General characteristics
- Type: Design 1013 ship
- Tonnage: 5,372 GRT (1920-1931); 5,275 GRT (1932-1936); 3,351 NRT (1920-1931); 3,286 NRT (1920-1931); 8,374 DWT;
- Length: 410 ft 0 in (124.97 m)
- Beam: 54 ft 4 in (16.56 m)
- Depth: 27 ft 2 in (8.28 m)
- Installed power: 3500 Ihp, 422 Nhp
- Propulsion: Los Angeles Shipbuilding & Dry Dock Co 3-cylinder triple expansion
- Speed: 10.5 knots
- Crew: 40

= SS West Hika =

Cargo Ship

West Hika was a Design 1013 cargo ship built in 1919 by the Los Angeles Shipbuilding & Dry Dock Co of Los Angeles. She was one of many ships built by the company for the United States Shipping Board.

==Design and construction==
The West ships were cargo ships of similar size and design built by several shipyards on the West Coast of the United States for the United States Shipping Board (USSB) for emergency use during World War I. Most were given names that began with the word West. The ship was laid down at Los Angeles Shipbuilding & Dry Dock Co shipyard (yard number 19, USSB hull number 1402), and launched at 20:40 on 12 May 1919. Miss Susanne Valentine, daughter of W. L. Valentine was sponsor for the ship. As built, the ship was 410 ft 0 in long (between perpendiculars) and 54 ft 0 in abeam, a mean draft of 23 ft 11+1/4 in. West Hika was assessed at 5,940 GRT, and 8,374 DWT. The vessel had a steel hull, and a single 422 nhp triple-expansion steam engine that drove a single screw propeller, and moved the ship at up to 10.5 kn.

==Operational history==
West Hika was launched on May 12, 1919, and delivered to the United States Shipping Board in January, 1920. Upon delivery, the vessel was allocated to Los Angeles Pacific Navigation Company, who along with four other ships put it on her routes to the Orient. The voyages were profitable initially, for example a February 1920 trip by West Hika netted $110,500, while in June 1920 the ship brought from Sumatra 7,576 cases of rubber for the Goodyear plant in Los Angeles worth about $750,000.

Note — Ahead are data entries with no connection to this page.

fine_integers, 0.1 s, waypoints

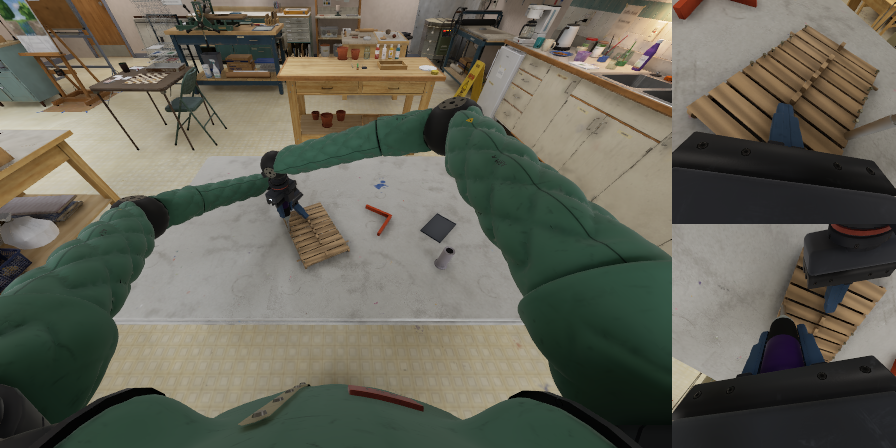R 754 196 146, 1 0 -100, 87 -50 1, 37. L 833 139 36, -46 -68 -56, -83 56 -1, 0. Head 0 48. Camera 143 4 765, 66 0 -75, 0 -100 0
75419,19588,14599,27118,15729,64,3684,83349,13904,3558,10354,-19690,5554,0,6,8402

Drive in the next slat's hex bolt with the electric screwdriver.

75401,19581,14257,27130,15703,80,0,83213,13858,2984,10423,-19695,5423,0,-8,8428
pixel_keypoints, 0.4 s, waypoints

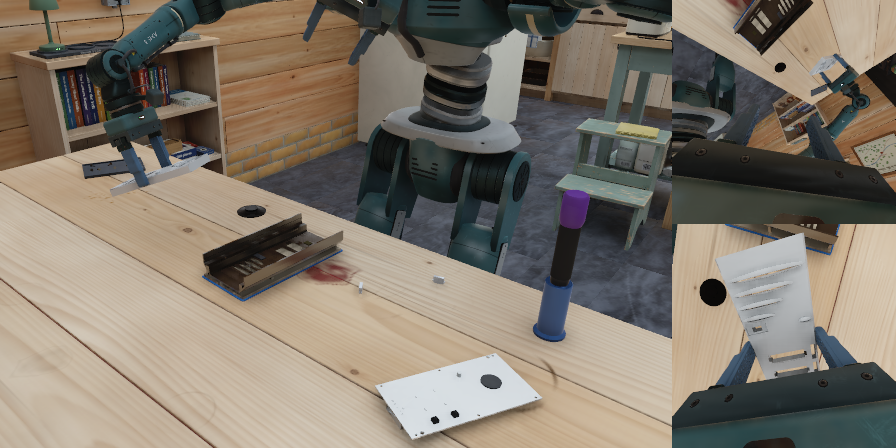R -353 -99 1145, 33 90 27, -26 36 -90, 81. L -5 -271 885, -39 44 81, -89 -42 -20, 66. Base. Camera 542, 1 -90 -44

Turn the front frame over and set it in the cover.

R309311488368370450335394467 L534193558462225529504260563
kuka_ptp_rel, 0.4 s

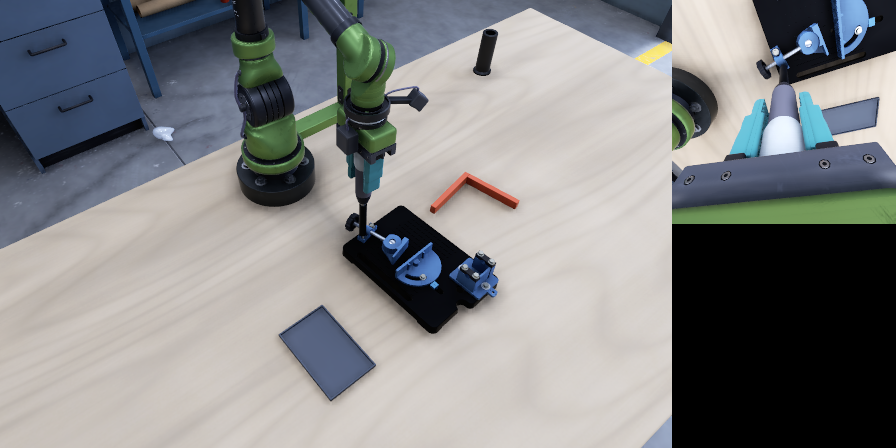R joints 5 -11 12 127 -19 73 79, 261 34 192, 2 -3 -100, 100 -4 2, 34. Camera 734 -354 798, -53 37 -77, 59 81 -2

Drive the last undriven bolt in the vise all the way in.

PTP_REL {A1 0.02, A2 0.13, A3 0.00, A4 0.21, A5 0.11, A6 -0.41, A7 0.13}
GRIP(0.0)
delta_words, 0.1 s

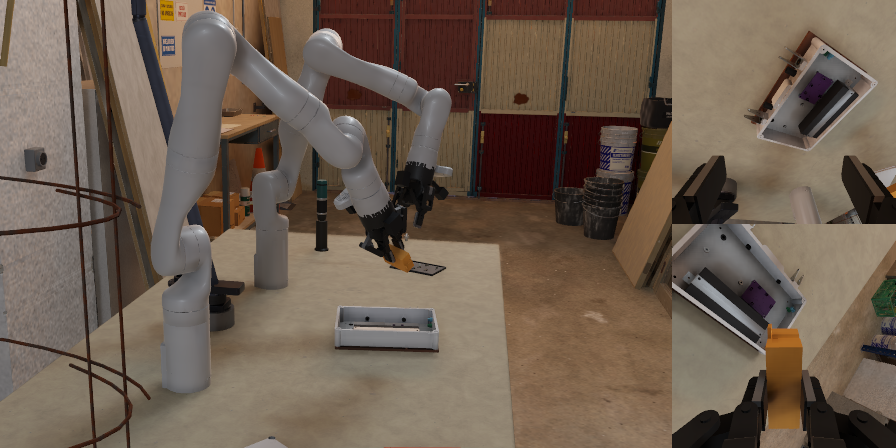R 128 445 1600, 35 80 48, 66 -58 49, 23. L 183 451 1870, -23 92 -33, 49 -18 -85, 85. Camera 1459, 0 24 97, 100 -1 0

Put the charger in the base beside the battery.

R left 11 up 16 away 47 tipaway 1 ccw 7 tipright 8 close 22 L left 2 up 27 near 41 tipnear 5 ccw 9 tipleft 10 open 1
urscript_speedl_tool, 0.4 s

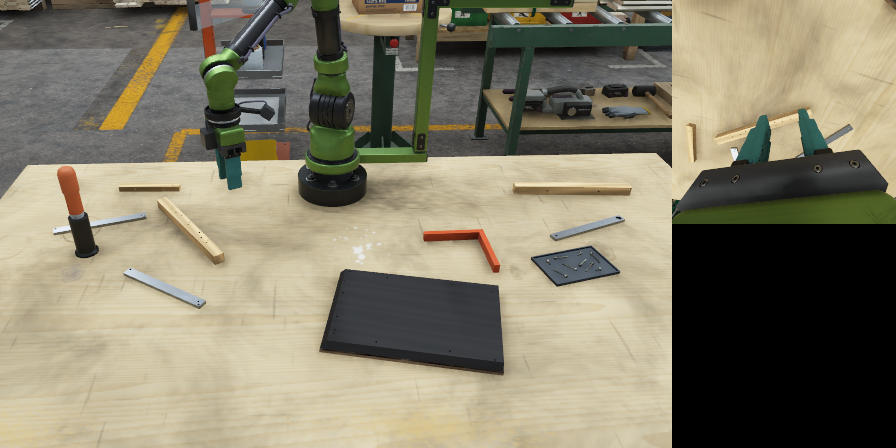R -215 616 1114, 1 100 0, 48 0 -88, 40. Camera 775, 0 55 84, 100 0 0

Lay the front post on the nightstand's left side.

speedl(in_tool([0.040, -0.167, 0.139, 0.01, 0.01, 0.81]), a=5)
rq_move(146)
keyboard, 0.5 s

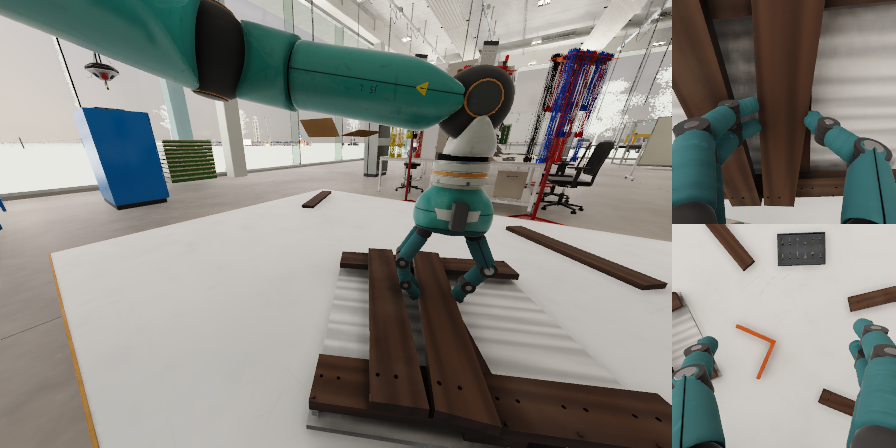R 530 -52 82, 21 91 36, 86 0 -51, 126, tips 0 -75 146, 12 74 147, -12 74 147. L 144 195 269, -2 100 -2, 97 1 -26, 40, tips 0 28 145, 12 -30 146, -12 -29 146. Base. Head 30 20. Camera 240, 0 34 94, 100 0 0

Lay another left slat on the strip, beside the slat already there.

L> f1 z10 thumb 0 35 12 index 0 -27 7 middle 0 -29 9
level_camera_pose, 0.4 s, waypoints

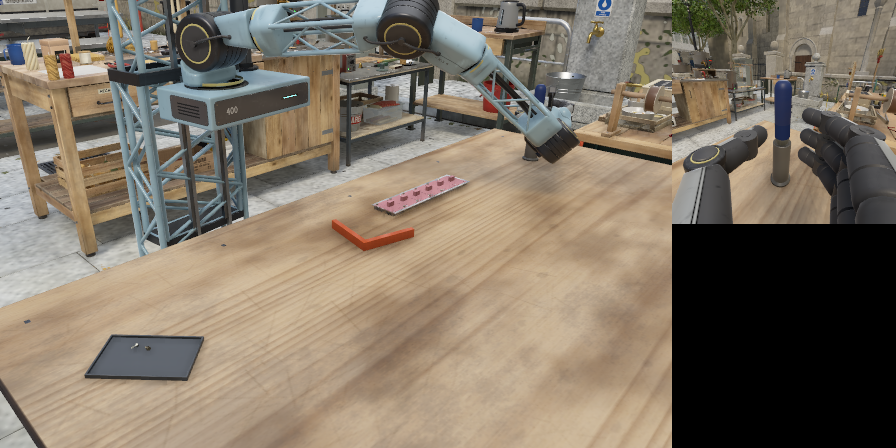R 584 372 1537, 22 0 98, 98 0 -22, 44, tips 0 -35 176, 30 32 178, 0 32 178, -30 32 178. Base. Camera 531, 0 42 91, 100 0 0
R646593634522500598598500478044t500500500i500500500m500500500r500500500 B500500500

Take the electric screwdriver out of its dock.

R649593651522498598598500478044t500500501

However, by early 1921 it became clear that with the tariffs imposed by the Shipping Board, it was impossible for American merchants to compete with the foreign companies. West Hika was the last ship of Los Angeles Pacific Navigation Company to sail to the Orient on February 21, 1921, with the cargo of cotton for Japan, livestock for Hawaii, and general merchandise for China. Following the discontinuation of Los Angeles-Orient routes, the ships of Los Angeles Pacific Navigation Company were turned over to the North Atlantic and Western Steamship Company of New York to operate on East coast-West coast routes. West Hika was the last one transferred due to her arrival from the Orient on June 6.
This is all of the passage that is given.